PySpark: Real-time large-scale data processing with Python and Spark

Name: PySpark: Real-time large-scale data processing with Python and Spark
Start: 2014-11-11T19:00:00+01:00
End: 2014-11-11T22:00:00+01:00
Location: Immobilienscout24

Hosted By

Valentin H. and Philipp P.

PySpark: Real-time large-scale data processing with Python and Spark

Details

Spark is a lightning fast engine for large-scale data processing and the leading candidate as a successor to Map-Reduce. As a general purpose in-memory cluster computing framework it overcomes the high latency batch mode. Spark lazily evaluates and optimizes execution plans and smartly handles memory usage.

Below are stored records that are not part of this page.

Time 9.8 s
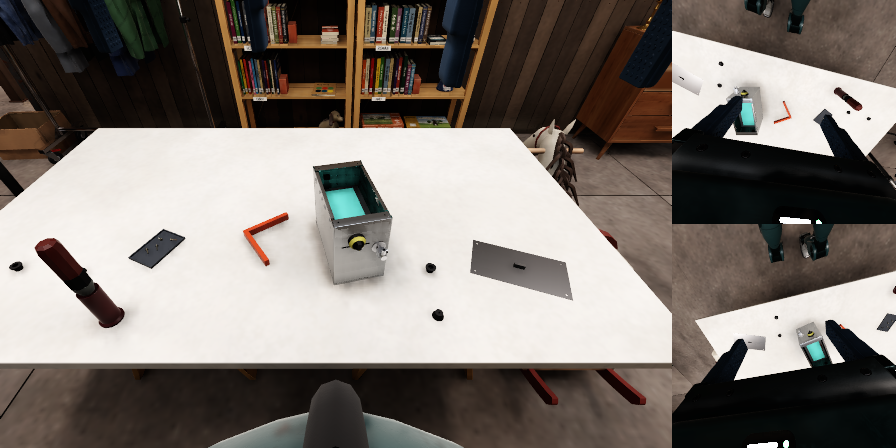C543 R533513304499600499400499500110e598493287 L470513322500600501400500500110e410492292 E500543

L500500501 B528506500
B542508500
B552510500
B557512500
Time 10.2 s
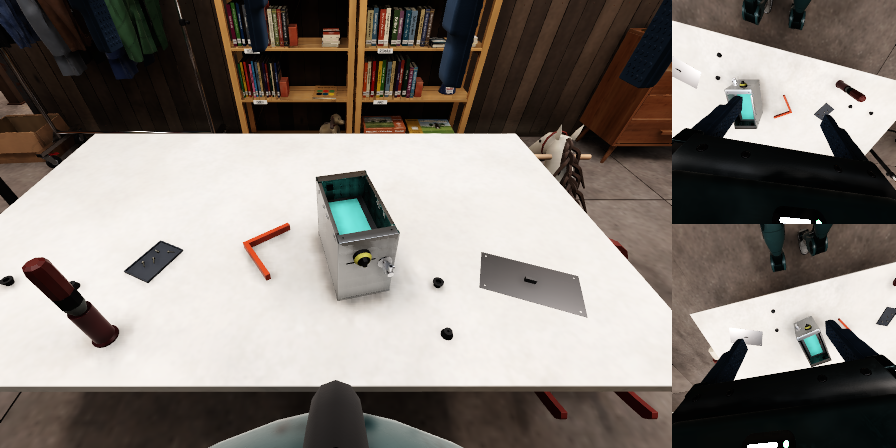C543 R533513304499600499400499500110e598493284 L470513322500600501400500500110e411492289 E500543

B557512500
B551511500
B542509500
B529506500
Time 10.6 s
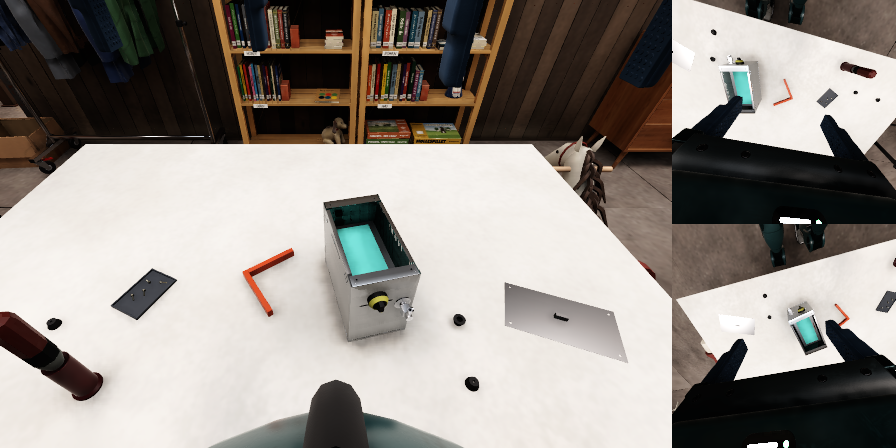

It can run on Hadoop's resource manager and read any existing Hadoop data. It furthermore provides rich APIs in Scala, Java and Python.

In the presentation the speaker will introduce the general concepts of Spark's infrastructure, the underlying computation model, including the basic unit of data, the resilient distributed data sets (RDD). Demos will show expressive Python examples of real-time data transformations and interactive analytics of large-scale data sets as well as examples of iterative machine learning tasks.

Speaker: Philipp Pahl is a freelance data science consultant. He received a PhD in experimental particle physics. After leaving academia he contributed to several commercial projects, especially in big data modeling and predictive analytics.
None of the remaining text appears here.